Is crowdfunding about to turn into ‘crowd-publishing’?

For any game developer with a brilliant idea, only one question matters.

How do I fund it?

Of course, if you are already successful, you can do this yourself. Ploughing back the profits from your last game into your next one is ideal. You keep control of your IP. And you make more money.

If you have the Calldorado SDK installed, you should be making good ad revenues. Indeed, our metrics suggest you could be making 15x more than with conventional in-app advertising.

But what if you don’t feel you have sufficient revenues yet to re-invest? Or what if this is your first app project?

Well, this is where crowd funding can prove useful.

Crowdfunding tackles many of the big problems with conventional publishing.

* It gives the power to ‘greenlight’ game to fans, rather than small secretive groups of executives

* It gives developers instant feedback on the commercial potential of their idea

* It generates buzz

Yet recent stats suggest crowdfunding has stalled. Fans may have been deterred by negative headlines about delayed projects or developers that actually want publicity (not funds) or have undisclosed private backers.
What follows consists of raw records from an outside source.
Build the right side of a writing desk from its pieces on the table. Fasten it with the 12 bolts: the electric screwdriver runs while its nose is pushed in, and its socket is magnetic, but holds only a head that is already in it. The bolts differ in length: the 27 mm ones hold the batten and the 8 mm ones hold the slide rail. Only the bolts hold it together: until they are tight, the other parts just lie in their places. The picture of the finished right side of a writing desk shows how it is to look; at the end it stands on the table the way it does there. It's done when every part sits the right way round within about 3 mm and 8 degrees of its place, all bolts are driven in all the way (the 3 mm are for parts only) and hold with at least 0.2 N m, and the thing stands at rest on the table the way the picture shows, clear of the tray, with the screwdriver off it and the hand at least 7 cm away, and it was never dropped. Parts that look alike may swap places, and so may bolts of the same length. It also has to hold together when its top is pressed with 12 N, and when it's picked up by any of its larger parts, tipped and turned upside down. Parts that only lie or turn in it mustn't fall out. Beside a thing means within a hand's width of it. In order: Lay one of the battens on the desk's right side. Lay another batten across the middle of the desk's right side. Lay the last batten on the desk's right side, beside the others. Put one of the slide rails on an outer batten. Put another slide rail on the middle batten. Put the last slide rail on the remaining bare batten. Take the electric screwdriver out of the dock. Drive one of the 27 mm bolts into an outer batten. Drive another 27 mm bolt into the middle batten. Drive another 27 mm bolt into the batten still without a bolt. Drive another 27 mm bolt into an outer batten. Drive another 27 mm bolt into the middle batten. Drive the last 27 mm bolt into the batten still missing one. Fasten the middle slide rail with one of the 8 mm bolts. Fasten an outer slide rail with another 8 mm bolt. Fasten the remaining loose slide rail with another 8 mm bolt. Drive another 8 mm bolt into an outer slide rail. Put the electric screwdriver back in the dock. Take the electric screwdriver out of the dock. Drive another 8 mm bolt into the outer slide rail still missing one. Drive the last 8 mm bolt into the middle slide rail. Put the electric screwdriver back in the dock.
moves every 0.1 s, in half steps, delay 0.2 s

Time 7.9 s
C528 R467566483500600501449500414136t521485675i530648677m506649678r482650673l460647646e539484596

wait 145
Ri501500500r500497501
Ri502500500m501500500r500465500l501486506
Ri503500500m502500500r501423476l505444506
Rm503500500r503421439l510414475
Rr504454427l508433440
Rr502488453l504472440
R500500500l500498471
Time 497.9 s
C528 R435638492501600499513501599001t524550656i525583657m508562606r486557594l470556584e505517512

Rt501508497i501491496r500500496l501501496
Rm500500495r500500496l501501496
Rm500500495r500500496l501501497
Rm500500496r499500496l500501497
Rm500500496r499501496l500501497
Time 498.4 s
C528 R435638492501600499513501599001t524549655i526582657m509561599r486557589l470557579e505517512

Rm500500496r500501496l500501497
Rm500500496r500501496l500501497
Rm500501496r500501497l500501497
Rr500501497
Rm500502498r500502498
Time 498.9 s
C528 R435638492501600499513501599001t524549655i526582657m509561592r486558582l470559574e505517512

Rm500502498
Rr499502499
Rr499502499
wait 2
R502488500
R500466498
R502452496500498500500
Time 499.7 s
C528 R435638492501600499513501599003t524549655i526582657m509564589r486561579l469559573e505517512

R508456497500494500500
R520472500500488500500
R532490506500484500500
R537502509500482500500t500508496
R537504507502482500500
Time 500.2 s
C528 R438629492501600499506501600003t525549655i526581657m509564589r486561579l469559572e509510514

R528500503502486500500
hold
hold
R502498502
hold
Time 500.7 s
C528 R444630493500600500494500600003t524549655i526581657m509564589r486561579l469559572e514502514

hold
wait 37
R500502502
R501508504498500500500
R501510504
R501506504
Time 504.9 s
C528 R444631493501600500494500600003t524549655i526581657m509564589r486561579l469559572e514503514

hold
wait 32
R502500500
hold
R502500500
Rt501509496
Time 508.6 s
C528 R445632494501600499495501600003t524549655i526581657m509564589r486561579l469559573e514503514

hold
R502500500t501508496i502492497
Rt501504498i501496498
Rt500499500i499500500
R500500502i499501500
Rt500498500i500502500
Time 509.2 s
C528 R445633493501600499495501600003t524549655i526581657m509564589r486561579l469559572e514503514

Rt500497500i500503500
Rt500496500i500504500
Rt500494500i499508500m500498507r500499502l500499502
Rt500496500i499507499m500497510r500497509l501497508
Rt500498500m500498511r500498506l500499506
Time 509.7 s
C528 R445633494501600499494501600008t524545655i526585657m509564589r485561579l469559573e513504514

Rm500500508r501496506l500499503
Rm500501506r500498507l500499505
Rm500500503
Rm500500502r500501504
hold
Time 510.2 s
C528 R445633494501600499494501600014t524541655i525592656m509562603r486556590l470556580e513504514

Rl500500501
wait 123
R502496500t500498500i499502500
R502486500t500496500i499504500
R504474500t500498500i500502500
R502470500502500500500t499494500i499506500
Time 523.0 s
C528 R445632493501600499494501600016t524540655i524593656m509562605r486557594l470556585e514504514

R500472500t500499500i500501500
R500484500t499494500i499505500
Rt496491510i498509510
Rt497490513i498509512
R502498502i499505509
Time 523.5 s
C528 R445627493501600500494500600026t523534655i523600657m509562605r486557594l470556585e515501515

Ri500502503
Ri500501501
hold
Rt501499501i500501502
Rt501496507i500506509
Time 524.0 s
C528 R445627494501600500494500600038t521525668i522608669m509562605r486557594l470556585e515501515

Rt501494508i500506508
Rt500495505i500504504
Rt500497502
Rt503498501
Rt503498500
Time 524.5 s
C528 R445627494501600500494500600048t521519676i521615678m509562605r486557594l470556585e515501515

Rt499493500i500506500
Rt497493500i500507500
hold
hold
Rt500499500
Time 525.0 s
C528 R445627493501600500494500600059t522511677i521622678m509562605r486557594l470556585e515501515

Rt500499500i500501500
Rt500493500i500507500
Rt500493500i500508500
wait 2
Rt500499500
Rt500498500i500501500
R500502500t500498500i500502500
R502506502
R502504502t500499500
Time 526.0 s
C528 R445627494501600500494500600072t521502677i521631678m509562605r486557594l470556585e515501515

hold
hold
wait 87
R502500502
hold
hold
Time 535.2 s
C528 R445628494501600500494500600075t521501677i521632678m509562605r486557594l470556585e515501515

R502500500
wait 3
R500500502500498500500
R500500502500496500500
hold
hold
Whatever, last year’s pledges on Kickstarter for video game projects ($16.2m) was down 61 per cent from 2015.

So, is this the end? According to Justin Bailey, it’s the beginning.

He believes crowdfunding is giving way to ‘crowd-publishing’. Which is why he launched a new kind of platform called Fig.

Bailey says that most existing crowdfunding is rewards-based. Fans pledge a small amount to get a copy of the game early – and maybe a free gift. He thinks this is unsustainable as most ‘ordinary’ players only have so much of their own money.

Instead, he wants to encourage investment. Here, fans can share in the profits of a game they support. This will keep them coming back, and also attract genuine investors as well as fans.

There is a drawback here though. Investment platforms already exist, and most involve developers giving away equity.

Fig has a different offer. It sells ‘game shares’, which give investors revenues from a chosen game.

It still offers a rewards structure for those who want it. But it found that in 2016, ‘rewards’ pledges averaged $133.71 per project, while investors put in $2,800 via game shares.

Bailey believes this shows how crowd-publishing can maintain all the positives of crowd funding, but make it sustainable too.

He says: “Fans who buy shares under these new regulations don’t just show up for a one-time gesture of goodwill. They invest in a project’s ongoing success. This makes the dynamics of crowdfunding less like a novelty and more like a self-sustaining mechanism to fund independent games.”

Ultimately, this should mean more games are funded – especially those edgy titles that risk-averse executives would have rejected. And Fig is a global platform, which runs campaigns for developers from all over the world. It also welcomes international investors.

Of course, one could argue that Fig execs are the new gatekeepers. After all, they decide which titles are available on the platform. However, since they are not funding them personally, they contend they are far less risk-averse.

The numbers are quite persuasive. Fig hosted four of the top 10 biggest crowdfunded video games of 2016.